How can I stay involved with my endowment fund after it’s established?

First and foremost, you can name the endowment fund anything you want, such as the “Smith Family Endowment Fund,” or something more anonymous such as the “Endowment Fund for Our Future.” In addition, our team is happy to keep you informed about the positive change in the community that is occurring thanks to the distributions from the endowment fund you’ve established. We can continue to keep your children and grandchildren informed, too, beyond your lifetime. In this way, your legacy continues through the generations.

 

Who decides where the endowment distributions go each year?

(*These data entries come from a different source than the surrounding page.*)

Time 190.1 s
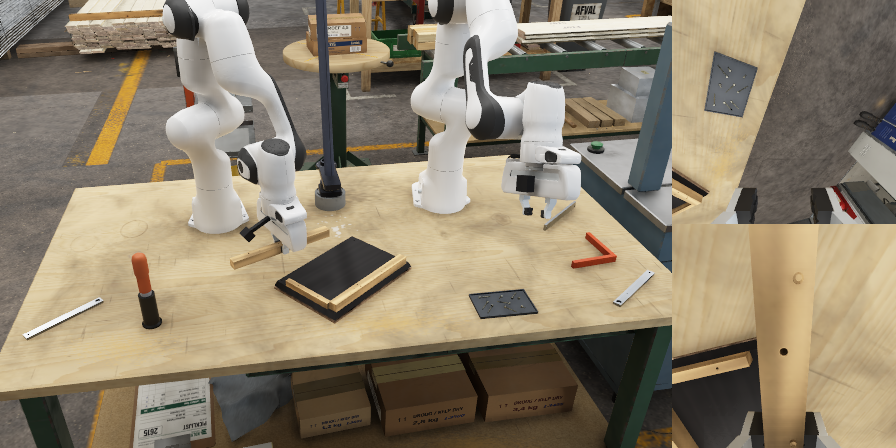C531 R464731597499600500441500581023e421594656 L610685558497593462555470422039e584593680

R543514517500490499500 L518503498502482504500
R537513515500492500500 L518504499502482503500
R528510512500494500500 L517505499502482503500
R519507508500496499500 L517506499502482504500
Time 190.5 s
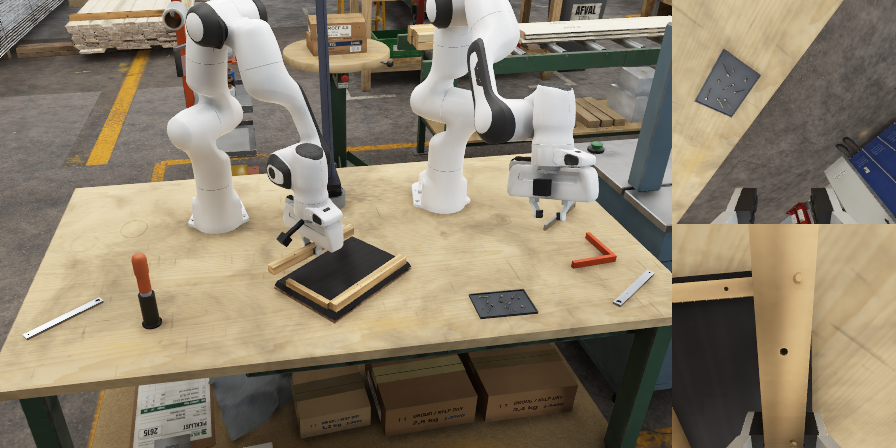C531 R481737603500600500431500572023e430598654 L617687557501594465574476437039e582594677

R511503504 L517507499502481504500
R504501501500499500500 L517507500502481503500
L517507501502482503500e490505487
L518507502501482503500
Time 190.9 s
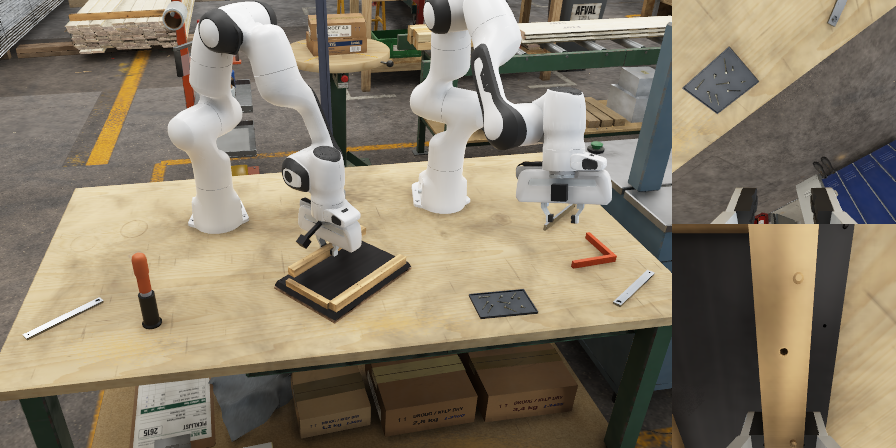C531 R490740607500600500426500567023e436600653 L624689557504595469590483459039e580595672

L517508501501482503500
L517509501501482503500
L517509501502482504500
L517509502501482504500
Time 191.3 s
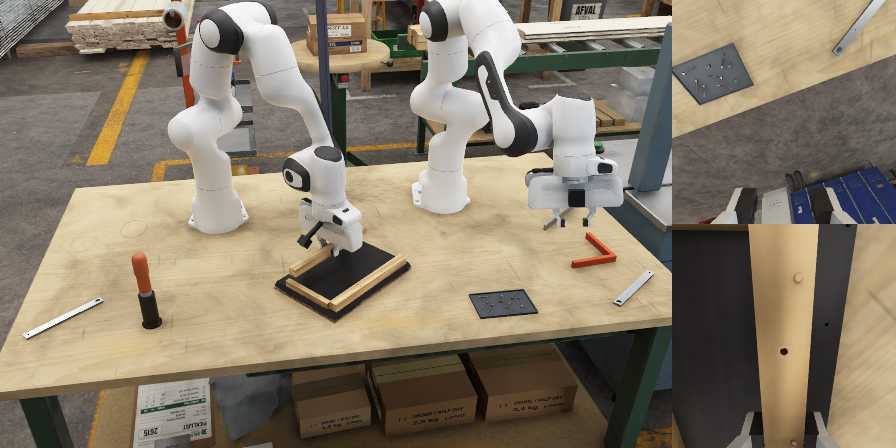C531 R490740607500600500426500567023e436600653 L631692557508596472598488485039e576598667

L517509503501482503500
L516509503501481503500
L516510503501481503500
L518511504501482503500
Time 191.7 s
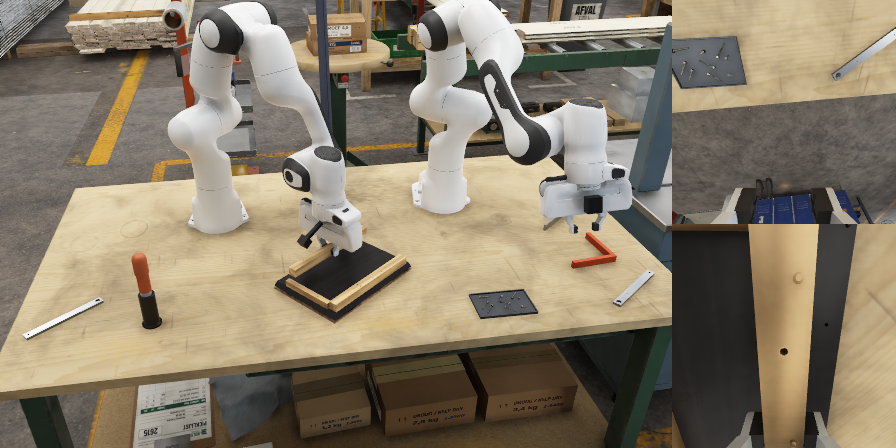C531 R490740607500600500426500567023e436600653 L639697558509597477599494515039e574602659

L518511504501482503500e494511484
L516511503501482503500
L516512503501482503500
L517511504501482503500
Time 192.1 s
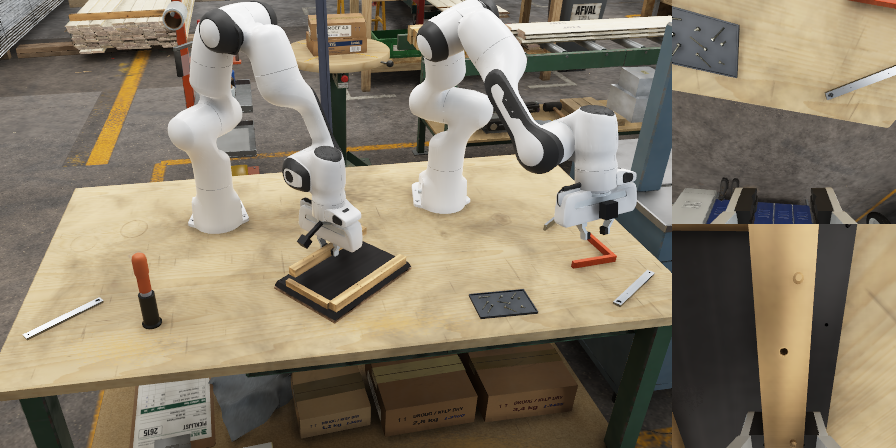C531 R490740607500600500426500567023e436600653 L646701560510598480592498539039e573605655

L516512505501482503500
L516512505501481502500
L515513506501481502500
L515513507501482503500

The Community Foundation is itself a permanent institution. Our board and staff are committed to keeping a finger on the pulse of the region’s greatest needs and maintaining a deep knowledge of the charitable organizations that are meeting these needs every day. This is The Community Foundation’s mission in perpetuity. The Community Foundation’s team is made up of dedicated and knowledgeable professionals who understand our community and build ongoing personal relationships with the people working at the region’s charitable organizations. The Community Foundation team recommends distributions from your endowment, and our independent board of directors reviews and approves these distributions to ensure that they fulfill your charitable goals for establishing the endowment in the first place.

 

What does it take to establish an endowment fund?

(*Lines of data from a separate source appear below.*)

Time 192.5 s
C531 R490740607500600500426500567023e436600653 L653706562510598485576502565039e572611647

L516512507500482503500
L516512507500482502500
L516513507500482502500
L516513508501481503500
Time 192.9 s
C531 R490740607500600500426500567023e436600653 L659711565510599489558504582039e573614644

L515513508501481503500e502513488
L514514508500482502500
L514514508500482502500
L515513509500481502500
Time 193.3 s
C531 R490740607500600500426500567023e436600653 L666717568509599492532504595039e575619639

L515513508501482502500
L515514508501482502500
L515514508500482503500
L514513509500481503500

Setting up an endowment or Forever fund is as easy as setting up any other type of fund at The Community Foundation. Our team will prepare simple paperwork capturing the name of the endowment fund and any areas of interest you’d like to support. Then, you can transfer cash—or, even better for tax purposes, you can transfer appreciated assets such as stock or real estate. You’ll be eligible for a charitable tax deduction in the year you make the transfer to establish the fund. You can make future transfers to your endowment fund each year, too, to achieve your tax and estate planning goals. Our team is also happy to work with you and your advisors to structure a bequest to your endowment fund following your death. We highly recommend considering a bequest in the form of a beneficiary designation on an IRA because of the multiple tax benefits. Related, if you are over 70 ½, making a “Qualified Charitable Distribution” from your IRA directly to your endowment fund is a very effective charitable planning tool to avoid income tax and also satisfy your Required Minimum Distribution if you’ve reached that age as well.

 

We look forward to working with you to support our community and your favorite charitable causes for generations to come!

 

This article is provided for informational purposes only. It is not intended as legal, accounting, or financial planning advice.